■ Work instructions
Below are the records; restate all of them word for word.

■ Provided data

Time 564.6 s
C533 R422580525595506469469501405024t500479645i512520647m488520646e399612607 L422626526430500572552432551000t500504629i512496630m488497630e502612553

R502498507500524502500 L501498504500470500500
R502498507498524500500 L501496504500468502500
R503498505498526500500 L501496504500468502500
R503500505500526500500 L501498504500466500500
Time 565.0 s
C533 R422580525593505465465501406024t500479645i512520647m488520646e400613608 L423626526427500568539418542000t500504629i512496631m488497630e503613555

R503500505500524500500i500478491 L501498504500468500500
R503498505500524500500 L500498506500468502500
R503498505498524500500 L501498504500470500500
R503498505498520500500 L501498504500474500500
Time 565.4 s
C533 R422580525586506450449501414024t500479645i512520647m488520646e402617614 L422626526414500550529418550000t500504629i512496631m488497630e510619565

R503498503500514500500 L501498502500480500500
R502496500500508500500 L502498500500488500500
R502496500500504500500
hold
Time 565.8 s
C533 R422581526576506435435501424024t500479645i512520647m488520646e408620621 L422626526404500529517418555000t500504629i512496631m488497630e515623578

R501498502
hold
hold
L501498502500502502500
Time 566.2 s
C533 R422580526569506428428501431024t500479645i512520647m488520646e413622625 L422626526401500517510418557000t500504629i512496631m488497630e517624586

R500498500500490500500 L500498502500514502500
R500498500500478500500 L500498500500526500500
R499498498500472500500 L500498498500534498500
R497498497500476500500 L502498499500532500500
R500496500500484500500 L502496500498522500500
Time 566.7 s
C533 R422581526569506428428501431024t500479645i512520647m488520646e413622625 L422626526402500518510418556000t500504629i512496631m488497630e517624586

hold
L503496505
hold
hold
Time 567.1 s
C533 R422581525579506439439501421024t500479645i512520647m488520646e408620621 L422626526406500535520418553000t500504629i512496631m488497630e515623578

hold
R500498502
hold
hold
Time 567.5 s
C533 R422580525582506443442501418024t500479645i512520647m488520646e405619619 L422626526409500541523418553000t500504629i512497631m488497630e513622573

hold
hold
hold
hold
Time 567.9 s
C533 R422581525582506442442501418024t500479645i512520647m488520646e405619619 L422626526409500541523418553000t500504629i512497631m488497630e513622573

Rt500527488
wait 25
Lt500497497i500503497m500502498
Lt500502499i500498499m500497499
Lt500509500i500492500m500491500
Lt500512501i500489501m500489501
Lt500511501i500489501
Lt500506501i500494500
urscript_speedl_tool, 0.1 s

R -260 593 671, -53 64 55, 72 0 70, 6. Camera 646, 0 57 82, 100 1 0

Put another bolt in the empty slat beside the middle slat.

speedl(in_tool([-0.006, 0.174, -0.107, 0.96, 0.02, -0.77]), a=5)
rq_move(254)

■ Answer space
Time 564.6 s
C533 R422580525595506469469501405024t500479645i512520647m488520646e399612607 L422626526430500572552432551000t500504629i512496630m488497630e502612553

R502498507500524502500 L501498504500470500500
R502498507498524500500 L501496504500468502500
R503498505498526500500 L501496504500468502500
R503500505500526500500 L501498504500466500500
Time 565.0 s
C533 R422580525593505465465501406024t500479645i512520647m488520646e400613608 L423626526427500568539418542000t500504629i512496631m488497630e503613555

R503500505500524500500i500478491 L501498504500468500500
R503498505500524500500 L500498506500468502500
R503498505498524500500 L501498504500470500500
R503498505498520500500 L501498504500474500500
Time 565.4 s
C533 R422580525586506450449501414024t500479645i512520647m488520646e402617614 L422626526414500550529418550000t500504629i512496631m488497630e510619565

R503498503500514500500 L501498502500480500500
R502496500500508500500 L502498500500488500500
R502496500500504500500
hold
Time 565.8 s
C533 R422581526576506435435501424024t500479645i512520647m488520646e408620621 L422626526404500529517418555000t500504629i512496631m488497630e515623578

R501498502
hold
hold
L501498502500502502500
Time 566.2 s
C533 R422580526569506428428501431024t500479645i512520647m488520646e413622625 L422626526401500517510418557000t500504629i512496631m488497630e517624586

R500498500500490500500 L500498502500514502500
R500498500500478500500 L500498500500526500500
R499498498500472500500 L500498498500534498500
R497498497500476500500 L502498499500532500500
R500496500500484500500 L502496500498522500500
Time 566.7 s
C533 R422581526569506428428501431024t500479645i512520647m488520646e413622625 L422626526402500518510418556000t500504629i512496631m488497630e517624586

hold
L503496505
hold
hold
Time 567.1 s
C533 R422581525579506439439501421024t500479645i512520647m488520646e408620621 L422626526406500535520418553000t500504629i512496631m488497630e515623578

hold
R500498502
hold
hold
Time 567.5 s
C533 R422580525582506443442501418024t500479645i512520647m488520646e405619619 L422626526409500541523418553000t500504629i512497631m488497630e513622573

hold
hold
hold
hold
Time 567.9 s
C533 R422581525582506442442501418024t500479645i512520647m488520646e405619619 L422626526409500541523418553000t500504629i512497631m488497630e513622573

Rt500527488
wait 25
Lt500497497i500503497m500502498
Lt500502499i500498499m500497499
Lt500509500i500492500m500491500
Lt500512501i500489501m500489501
Lt500511501i500489501
Lt500506501i500494500
urscript_speedl_tool, 0.1 s

R -260 593 671, -53 64 55, 72 0 70, 6. Camera 646, 0 57 82, 100 1 0

Put another bolt in the empty slat beside the middle slat.

speedl(in_tool([-0.006, 0.174, -0.107, 0.96, 0.02, -0.77]), a=5)
rq_move(254)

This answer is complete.